Zwerg has support for named constants. They aren't merely aliases for numbers--Zwerg remembers their domain and uses it when the value needs to be displayed or converted to a string. It is still possible to extract the underlying numerical value:

$ dwgrep 'DW_TAG_base_type value'
36
$ dwgrep 'DW_TAG_base_type hex'
0x24

Numbers in non-decimal bases use the same trick, so if you use a hexadecimal number, it will keep its hexadecimal-ness throughout the script:

$ dwgrep '10 0x10 0o10 0b10'
---
0b10
010
0x10
10

Similarly values decoded from attribute will have the appropriate "skin"--they will be named constants, hexadecimal or decimal numbers, depending on what is deemed the best fit:

$ dwgrep ... -e 'entry @AT_language'
DW_LANG_C89

$ dwgrep ... -e 'entry @AT_decl_line'
4
6
11

$ dwgrep ... -e 'entry @AT_low_pc'
0x80483f0
0x80482f0

Lexical scopes ((|A|…))

Form:

(|ID₁ ID₂ …| EXPR₁)

A presence of binding block in a parenthesized construct converts the whole form into a function that pops as many arguments as there are identifiers in the binding block, and binds them to these identifiers such that the rightmost one gets the value on TOS and then progressively lefter ID's get progressively deeper stack values. The expression is then evaluated as usual, except one can use the bound names.

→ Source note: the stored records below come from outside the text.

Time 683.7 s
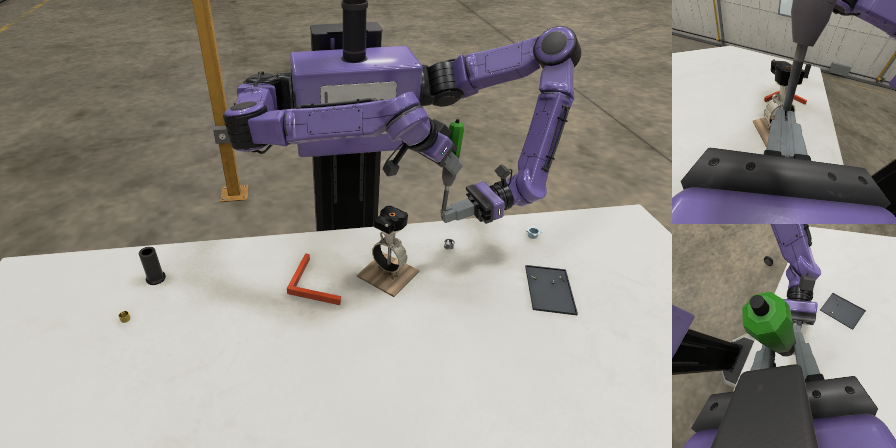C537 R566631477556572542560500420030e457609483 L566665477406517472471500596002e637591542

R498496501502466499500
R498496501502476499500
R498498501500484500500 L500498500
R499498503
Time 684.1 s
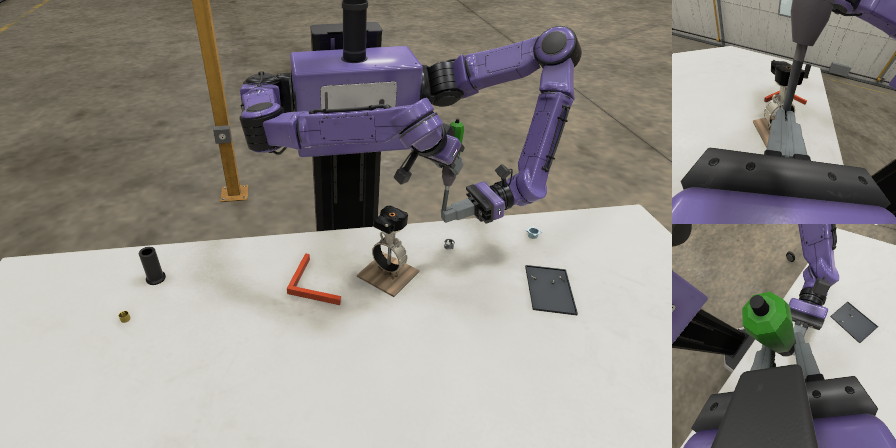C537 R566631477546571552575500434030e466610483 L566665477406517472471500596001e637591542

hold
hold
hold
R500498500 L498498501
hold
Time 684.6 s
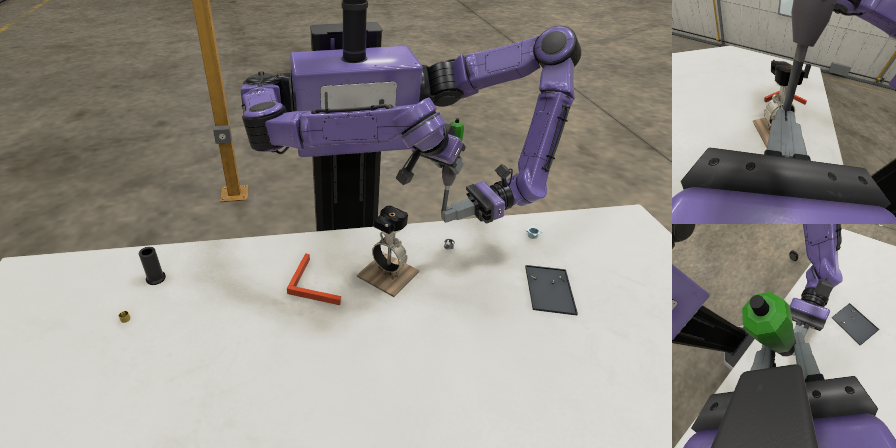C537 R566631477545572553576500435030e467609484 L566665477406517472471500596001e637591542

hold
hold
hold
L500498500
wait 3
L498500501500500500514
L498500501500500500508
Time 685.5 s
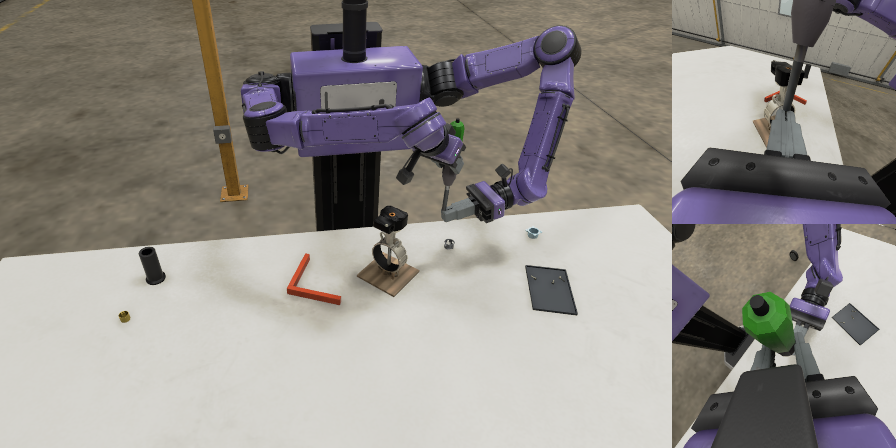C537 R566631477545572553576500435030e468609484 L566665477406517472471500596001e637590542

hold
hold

Sometimes it's useful to enclose the whole expression into a scope and pop and bound the initial Dwarf value:

(|Dw| Dw entry (name == Dw symtab name))

Another example shows how to implement set union even without first-class Zwerg support:

[foo] [bar] (|A B| A [B elem !(== A elem)] add)

ALT-lists (,)

Form:

EXPR₁ “,” EXPR₂ …

The resulting expression passes all input stacks to all of EXPR₁, EXPR₂, etc. It then yields any and all stacks that any of the constituent expressions yields.

All constituent expressions shall have the same overall stack effect (the number of slots pushed minus number of slots popped will be the same for each branch).

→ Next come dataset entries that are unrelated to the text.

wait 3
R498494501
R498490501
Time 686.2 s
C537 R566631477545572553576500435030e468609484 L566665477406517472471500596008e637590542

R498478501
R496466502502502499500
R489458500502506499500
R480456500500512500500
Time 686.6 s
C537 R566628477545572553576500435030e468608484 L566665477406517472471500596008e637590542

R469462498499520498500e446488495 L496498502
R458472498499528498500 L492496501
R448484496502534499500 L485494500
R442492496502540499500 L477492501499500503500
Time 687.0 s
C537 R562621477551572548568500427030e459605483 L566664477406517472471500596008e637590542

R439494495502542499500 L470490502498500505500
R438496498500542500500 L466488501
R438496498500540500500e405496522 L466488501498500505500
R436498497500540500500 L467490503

The constituent expressions are evaluated in plain context.

E.g. to compare a TOS value to one of the fixed list of values, you would do:

(== (1, 2, 3))

You would also use ALT-lists to create a sequence value:

[1, 2, 3]

OR-lists (||)

Form:

EXPR₁ “||” EXPR₂ …

Each input stack is passed first to EXPR₁. If that yields anything, that's what the overall expression yields. Otherwise the same original input stack is passed to EXPR₂, and so in this fashion. If neither constituent expression yields anything, the overall expression doesn't yield anything either. The mode of operation is very similar to shell-like OR lists, hence the name.

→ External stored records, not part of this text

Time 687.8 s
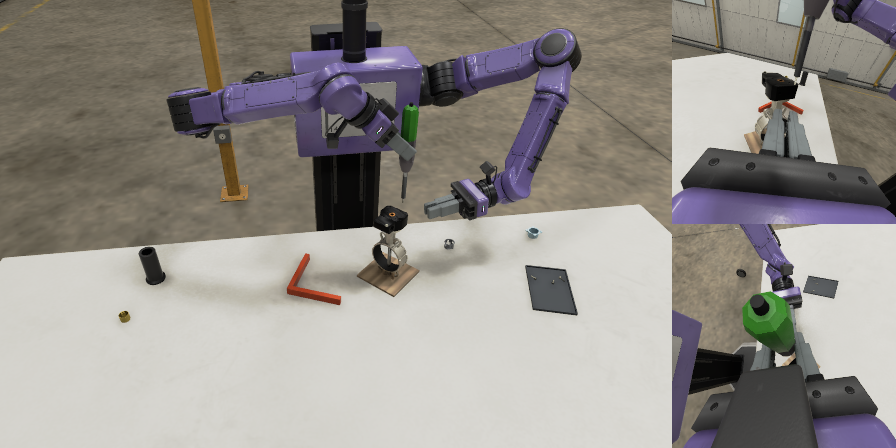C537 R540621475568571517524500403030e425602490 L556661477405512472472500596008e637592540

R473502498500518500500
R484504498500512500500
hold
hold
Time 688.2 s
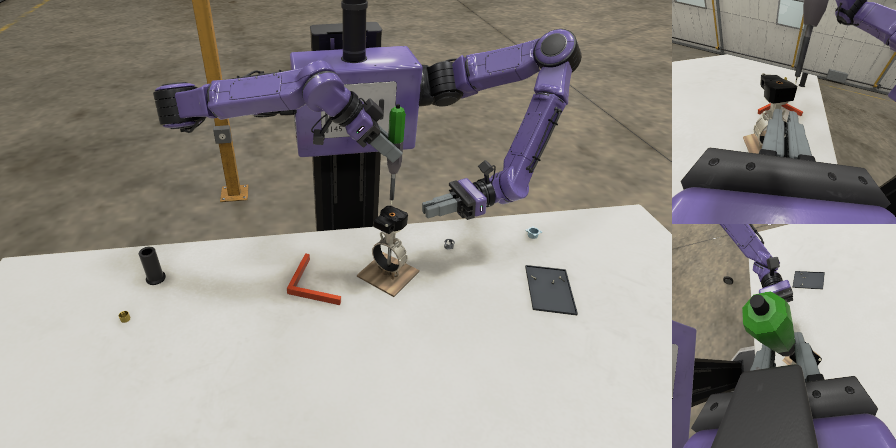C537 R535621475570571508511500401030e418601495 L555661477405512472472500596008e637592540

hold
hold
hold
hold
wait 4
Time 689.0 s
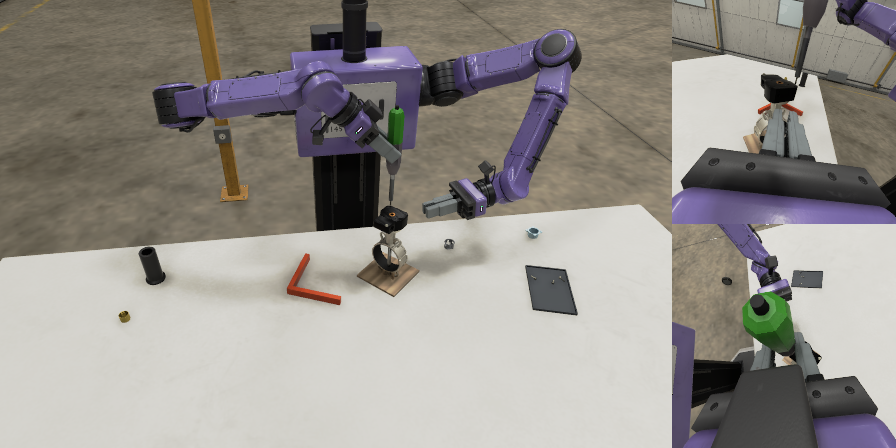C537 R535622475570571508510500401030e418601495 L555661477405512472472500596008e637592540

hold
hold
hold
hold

All constituent expressions shall have the same overall stack effect (the number of slots pushed minus number of slots popped will be the same for each branch).

The constituent expressions are evaluated in plain context.

An important use of an OR list is to implement case-like conditions and fallback cases:

let name := (@DW_AT_linkage_name || @DW_AT_MIPS_linkage_name
             || @DW_AT_name || "???");

let has_loc := (?(@DW_AT_location) true || false);

Infix assertions (==)

Form:

EXPR₁ OP₁ EXPR₂

Zwerg has support for infix binary assertions. These forms are evaluated as follows:

?(let .tmp1 := EXPR₁; let .tmp2 := EXPR₂; .tmp1 .tmp2 OP₂)

In plain English, EXPR₁ and EXPR₂ are each evaluated in sub-expression context. The TOS's of the stacks that this produces are then put to stack and a certain operator OP₂ is evaluated. This shows that the two expressions are independent of each other.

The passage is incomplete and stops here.